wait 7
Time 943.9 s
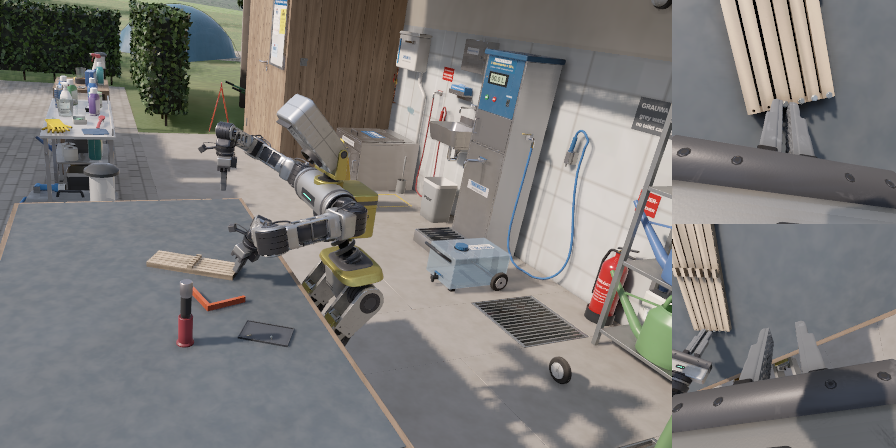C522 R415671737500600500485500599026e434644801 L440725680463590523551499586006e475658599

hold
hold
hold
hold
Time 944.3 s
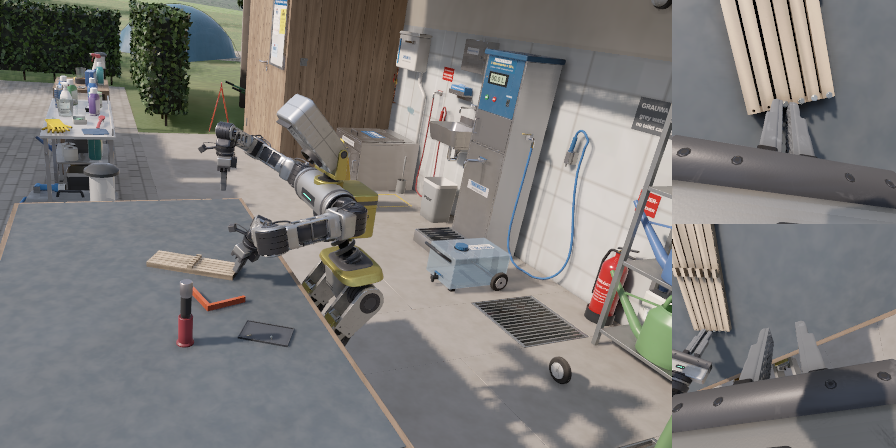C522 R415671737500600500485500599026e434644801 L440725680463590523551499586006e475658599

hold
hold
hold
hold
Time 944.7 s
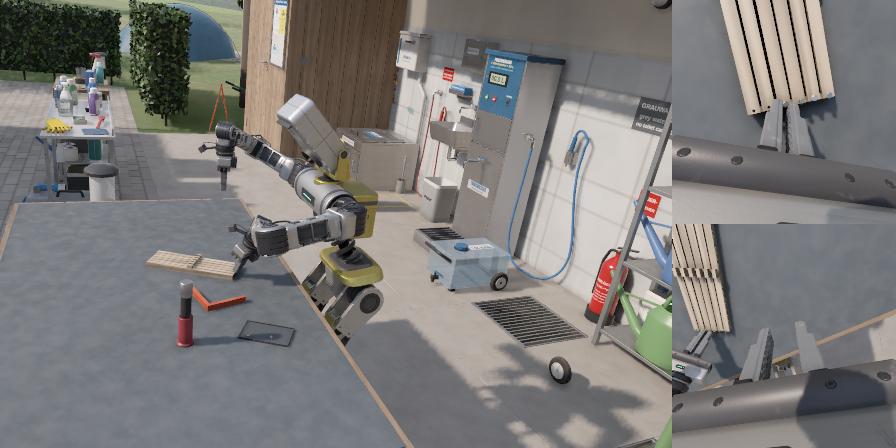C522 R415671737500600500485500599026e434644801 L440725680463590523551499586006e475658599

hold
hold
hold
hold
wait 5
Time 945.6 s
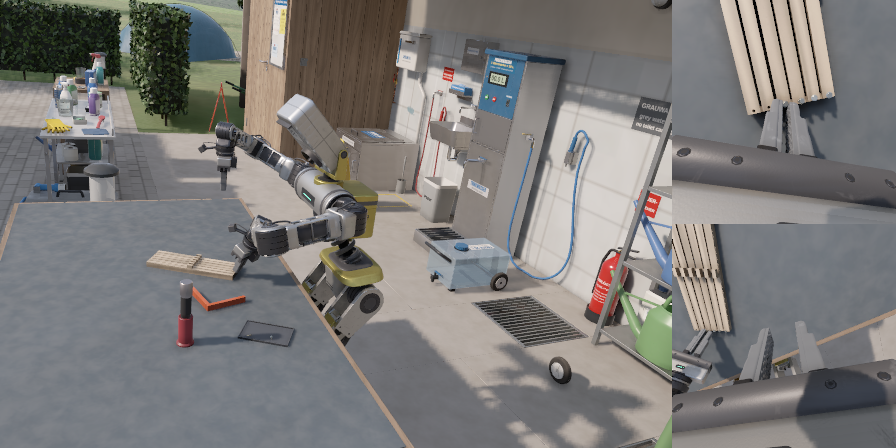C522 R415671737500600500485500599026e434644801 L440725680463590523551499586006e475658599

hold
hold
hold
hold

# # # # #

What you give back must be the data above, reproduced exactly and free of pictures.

wait 7
Time 943.9 s
C522 R415671737500600500485500599026e434644801 L440725680463590523551499586006e475658599

hold
hold
hold
hold
Time 944.3 s
C522 R415671737500600500485500599026e434644801 L440725680463590523551499586006e475658599

hold
hold
hold
hold
Time 944.7 s
C522 R415671737500600500485500599026e434644801 L440725680463590523551499586006e475658599

hold
hold
hold
hold
wait 5
Time 945.6 s
C522 R415671737500600500485500599026e434644801 L440725680463590523551499586006e475658599

hold
hold
hold
hold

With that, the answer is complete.